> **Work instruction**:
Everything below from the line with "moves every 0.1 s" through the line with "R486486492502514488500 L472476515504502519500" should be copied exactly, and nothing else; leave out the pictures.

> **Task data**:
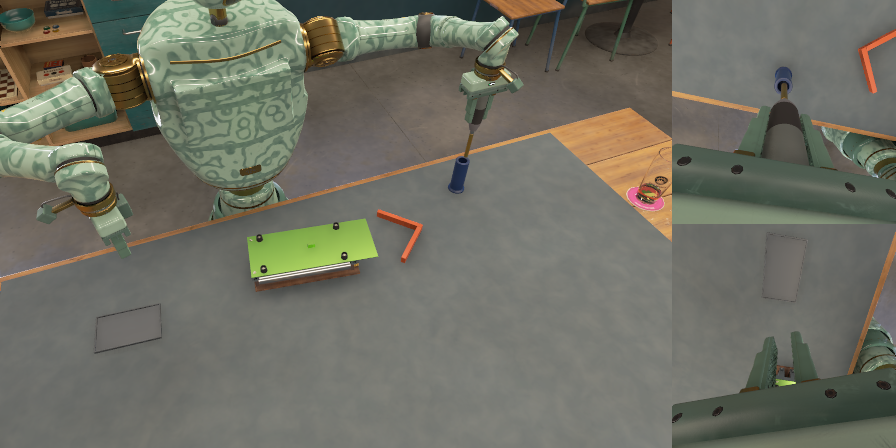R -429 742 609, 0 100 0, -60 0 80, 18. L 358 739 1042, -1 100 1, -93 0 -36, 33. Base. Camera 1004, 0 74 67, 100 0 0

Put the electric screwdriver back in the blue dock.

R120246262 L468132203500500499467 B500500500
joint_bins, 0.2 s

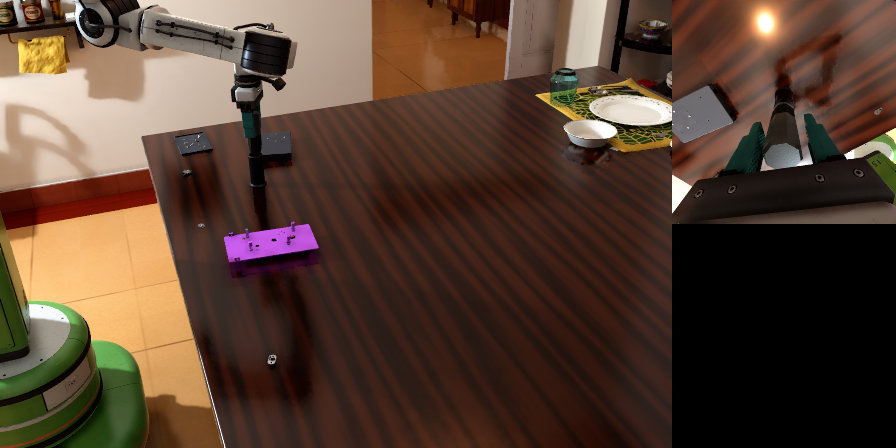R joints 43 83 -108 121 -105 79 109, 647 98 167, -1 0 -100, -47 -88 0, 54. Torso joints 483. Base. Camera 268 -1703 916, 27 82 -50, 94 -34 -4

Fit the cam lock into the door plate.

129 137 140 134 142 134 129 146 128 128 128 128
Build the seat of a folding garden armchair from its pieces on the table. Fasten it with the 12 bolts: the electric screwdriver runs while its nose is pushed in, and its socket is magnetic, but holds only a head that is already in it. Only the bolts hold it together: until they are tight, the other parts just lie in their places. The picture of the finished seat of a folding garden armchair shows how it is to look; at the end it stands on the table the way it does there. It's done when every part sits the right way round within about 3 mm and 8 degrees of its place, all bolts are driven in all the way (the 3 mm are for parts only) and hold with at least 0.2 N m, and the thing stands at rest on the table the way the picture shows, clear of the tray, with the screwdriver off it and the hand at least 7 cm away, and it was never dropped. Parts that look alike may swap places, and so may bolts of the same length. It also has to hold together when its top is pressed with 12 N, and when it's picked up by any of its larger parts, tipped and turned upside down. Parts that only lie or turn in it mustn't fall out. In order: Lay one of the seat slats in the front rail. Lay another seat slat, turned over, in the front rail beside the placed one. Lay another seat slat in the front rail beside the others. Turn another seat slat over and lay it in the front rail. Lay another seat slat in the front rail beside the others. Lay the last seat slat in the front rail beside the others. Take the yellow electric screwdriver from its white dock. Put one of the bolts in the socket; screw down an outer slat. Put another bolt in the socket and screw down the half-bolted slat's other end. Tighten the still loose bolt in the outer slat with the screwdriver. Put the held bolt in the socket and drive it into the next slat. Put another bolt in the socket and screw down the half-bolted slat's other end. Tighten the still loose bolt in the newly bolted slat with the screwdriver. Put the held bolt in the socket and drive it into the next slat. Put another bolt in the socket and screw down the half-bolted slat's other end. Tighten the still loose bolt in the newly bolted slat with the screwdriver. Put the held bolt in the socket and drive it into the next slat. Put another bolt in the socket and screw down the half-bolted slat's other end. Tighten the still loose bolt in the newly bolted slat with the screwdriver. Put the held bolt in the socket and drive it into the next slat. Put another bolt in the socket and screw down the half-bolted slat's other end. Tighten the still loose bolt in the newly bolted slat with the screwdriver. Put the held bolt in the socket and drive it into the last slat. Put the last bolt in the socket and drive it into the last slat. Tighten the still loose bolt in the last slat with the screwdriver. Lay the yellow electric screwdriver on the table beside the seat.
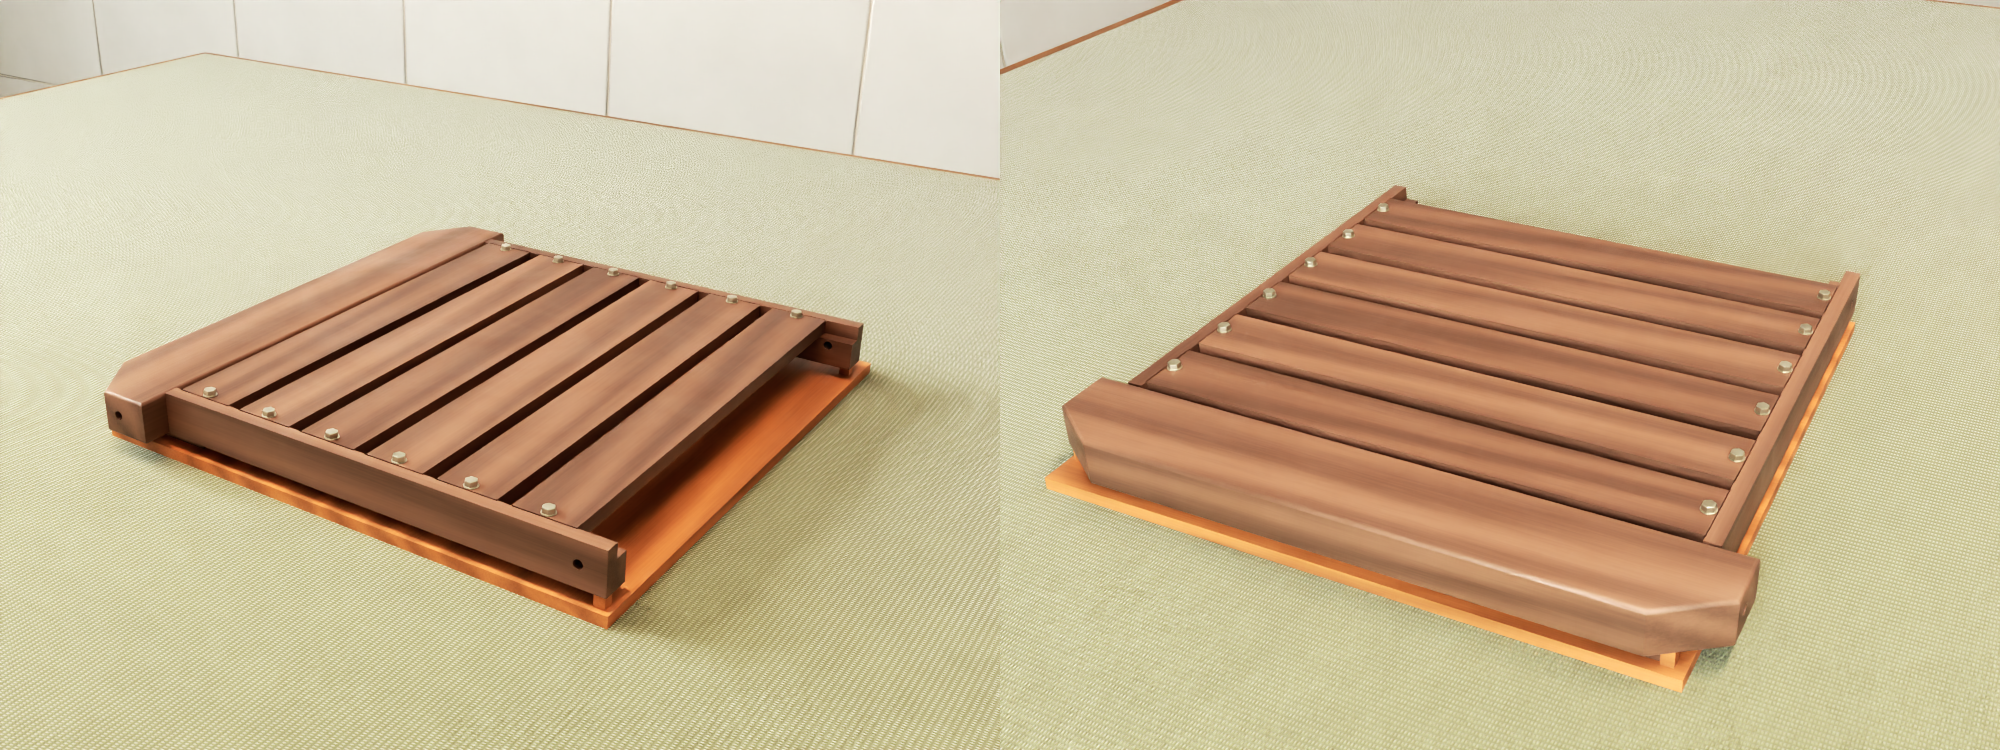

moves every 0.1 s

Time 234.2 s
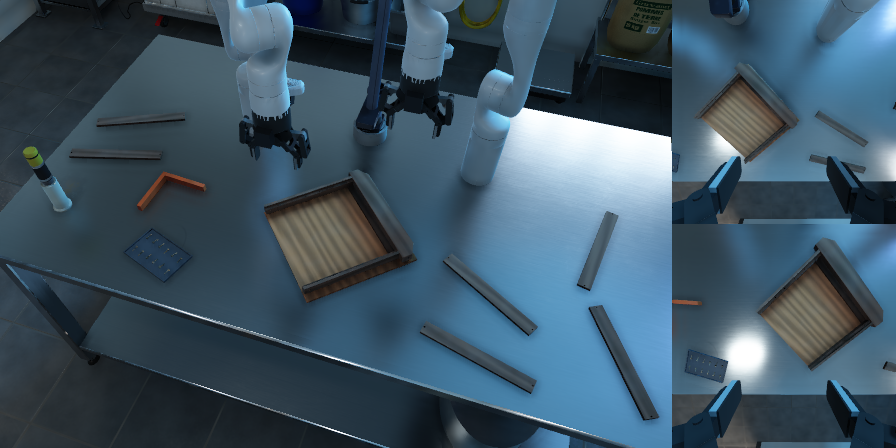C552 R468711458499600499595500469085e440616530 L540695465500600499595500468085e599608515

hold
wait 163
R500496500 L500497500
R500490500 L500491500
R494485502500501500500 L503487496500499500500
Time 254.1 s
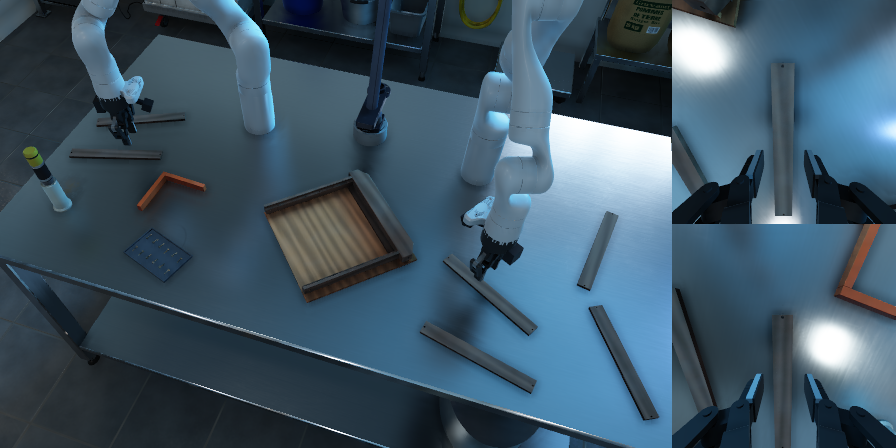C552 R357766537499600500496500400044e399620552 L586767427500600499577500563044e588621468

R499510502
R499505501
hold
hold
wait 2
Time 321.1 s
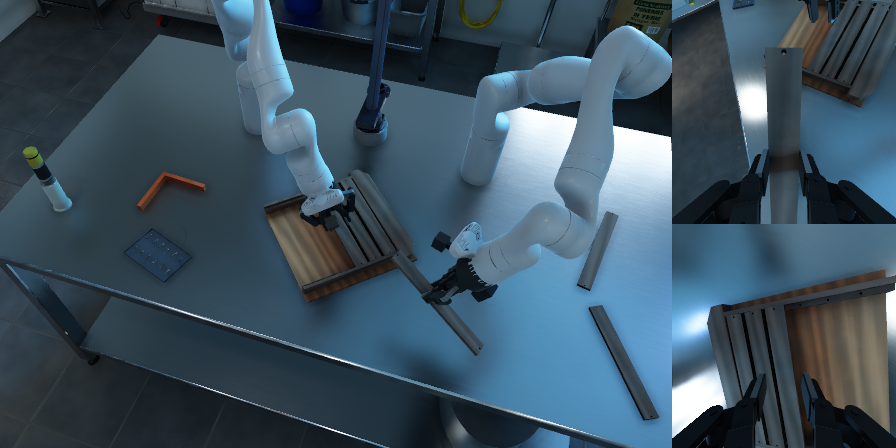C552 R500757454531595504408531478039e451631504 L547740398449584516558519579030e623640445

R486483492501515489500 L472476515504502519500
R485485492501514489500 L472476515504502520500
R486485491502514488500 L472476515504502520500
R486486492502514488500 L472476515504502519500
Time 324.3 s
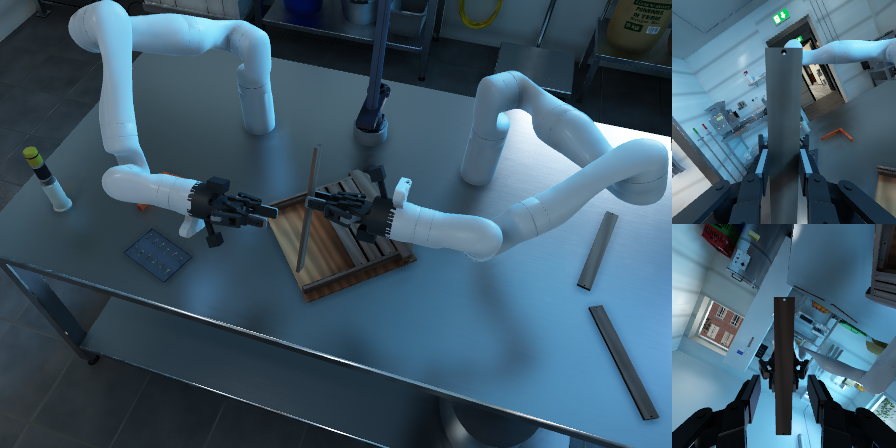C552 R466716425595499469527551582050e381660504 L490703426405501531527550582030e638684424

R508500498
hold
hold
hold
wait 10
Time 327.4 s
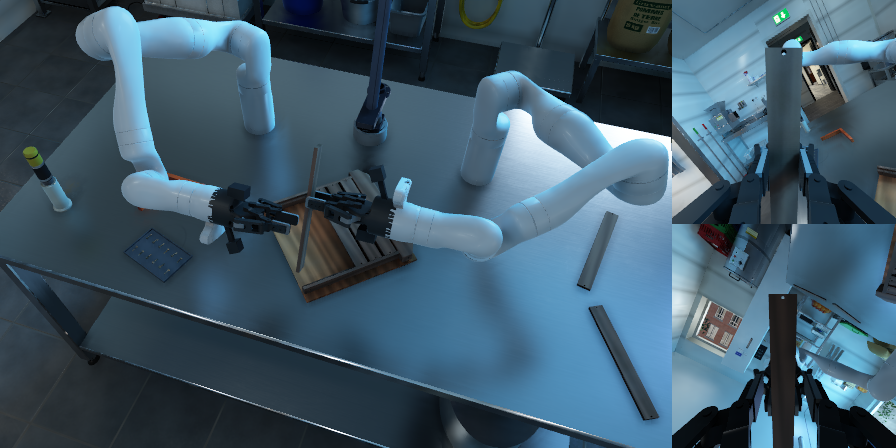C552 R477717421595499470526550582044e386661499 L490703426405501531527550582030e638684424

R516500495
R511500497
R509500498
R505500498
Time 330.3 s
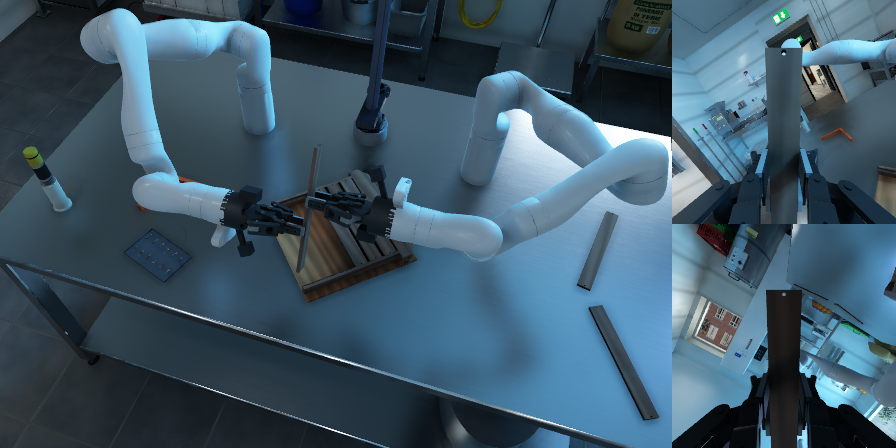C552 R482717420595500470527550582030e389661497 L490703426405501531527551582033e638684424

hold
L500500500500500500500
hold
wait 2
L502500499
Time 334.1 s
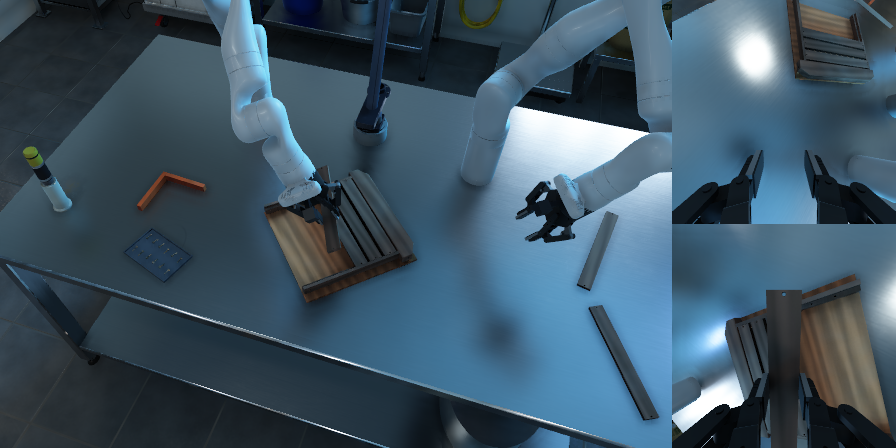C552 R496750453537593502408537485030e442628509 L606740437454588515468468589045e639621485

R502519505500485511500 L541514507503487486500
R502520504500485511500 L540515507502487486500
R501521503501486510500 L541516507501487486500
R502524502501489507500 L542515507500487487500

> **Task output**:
moves every 0.1 s

Time 234.2 s
C552 R468711458499600499595500469085e440616530 L540695465500600499595500468085e599608515

hold
wait 163
R500496500 L500497500
R500490500 L500491500
R494485502500501500500 L503487496500499500500
Time 254.1 s
C552 R357766537499600500496500400044e399620552 L586767427500600499577500563044e588621468

R499510502
R499505501
hold
hold
wait 2
Time 321.1 s
C552 R500757454531595504408531478039e451631504 L547740398449584516558519579030e623640445

R486483492501515489500 L472476515504502519500
R485485492501514489500 L472476515504502520500
R486485491502514488500 L472476515504502520500
R486486492502514488500 L472476515504502519500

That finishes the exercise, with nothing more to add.